- Film poster
- Directed by: Alex Gibney
- Based on: Knife: Meditations After an Attempted Murder by Salman Rushdie
- Produced by: Erin Edeiken Alex Gibney Sruthi Pinnamaneni
- Cinematography: Benjamin Bloodwell
- Edited by: Andy Grieve
- Music by: Will Bates
- Production company: Jigsaw Productions
- Distributed by: Abramorama
- Release dates: January 25, 2026 (Sundance); September 17, 2026 (New York City);
- Running time: 107 minutes
- Country: United States
- Language: English

= Knife: The Attempted Murder of Salman Rushdie =

Knife: The Attempted Murder of Salman Rushdie is a 2026 American documentary film which details the recovery of Salman Rushdie after his attempted assassination in 2022. The film is based on his memoir Knife: Meditations After an Attempted Murder. It is directed by Alex Gibney.

The film premiered at the 2026 Sundance Film Festival. It was released at the IFC Center in New York City on September 17, 2026.

== Reception ==
On the review aggregator website Rotten Tomatoes, 96% of 23 critics' reviews are positive, with an average rating of 7.4/10. Metacritic, which uses a weighted average, assigned the film a score of 80 out of 100, based on 13 critics, indicating "generally favorable" reviews.

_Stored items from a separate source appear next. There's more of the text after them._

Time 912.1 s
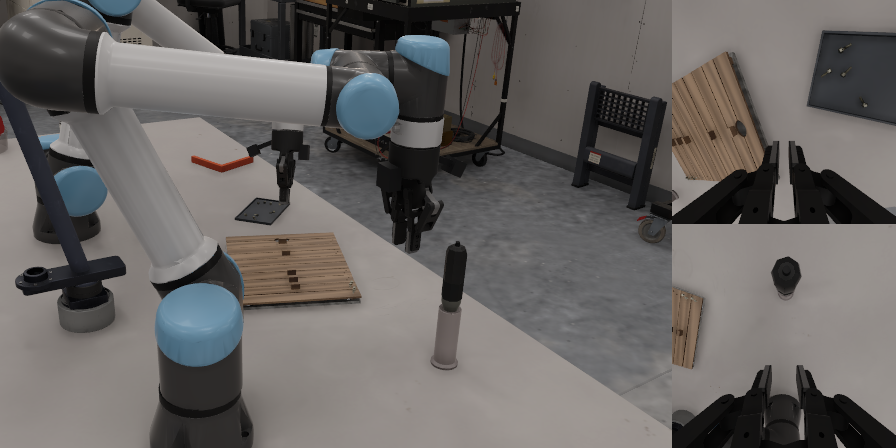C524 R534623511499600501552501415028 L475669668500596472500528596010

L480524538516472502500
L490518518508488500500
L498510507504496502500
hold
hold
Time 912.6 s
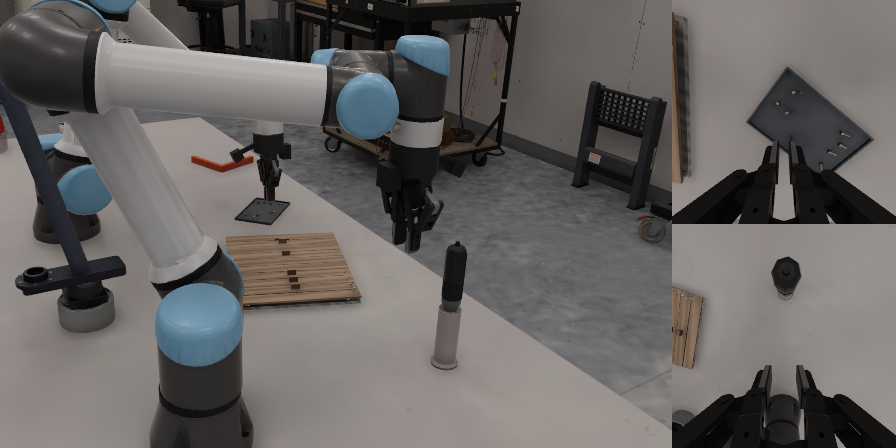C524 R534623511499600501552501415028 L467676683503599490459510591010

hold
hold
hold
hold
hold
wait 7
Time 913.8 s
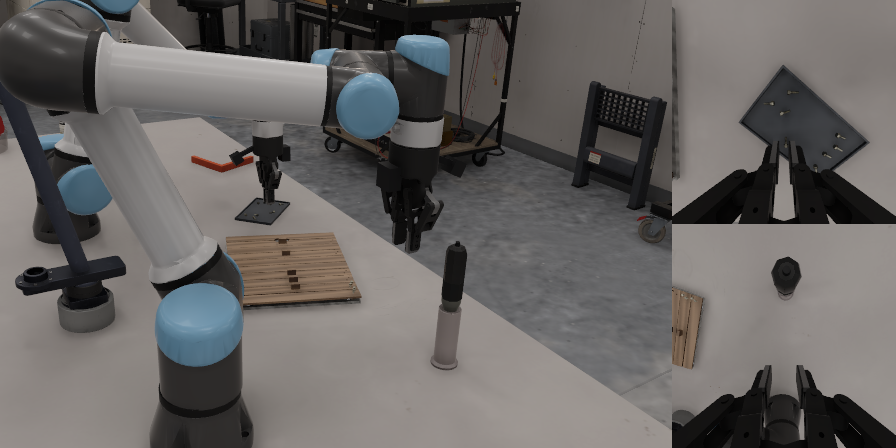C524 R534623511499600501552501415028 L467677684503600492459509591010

Kate Erbland of IndieWire gave the film a B+ and wrote, "Rushdie provides voiceover throughout, and there is an immediate impact from hearing a man narrate his own attempted murder, and with such a calm (and often darkly humorous) demeanor." David Rooney of The Hollywood Reporter wrote, "While it feels a fraction overlong, Gibney's film is a vibrant testament to the intellectual life of its subject." Peter Sobczynski of RogerEbert.com gave the film three and a half out of four stars, writing, "This is a simple but strong document about the importance of art as a way to comment on the world, the artist's resilience in the face of the controversies their work might inspire, and the determination not to let violence be the answer to everything."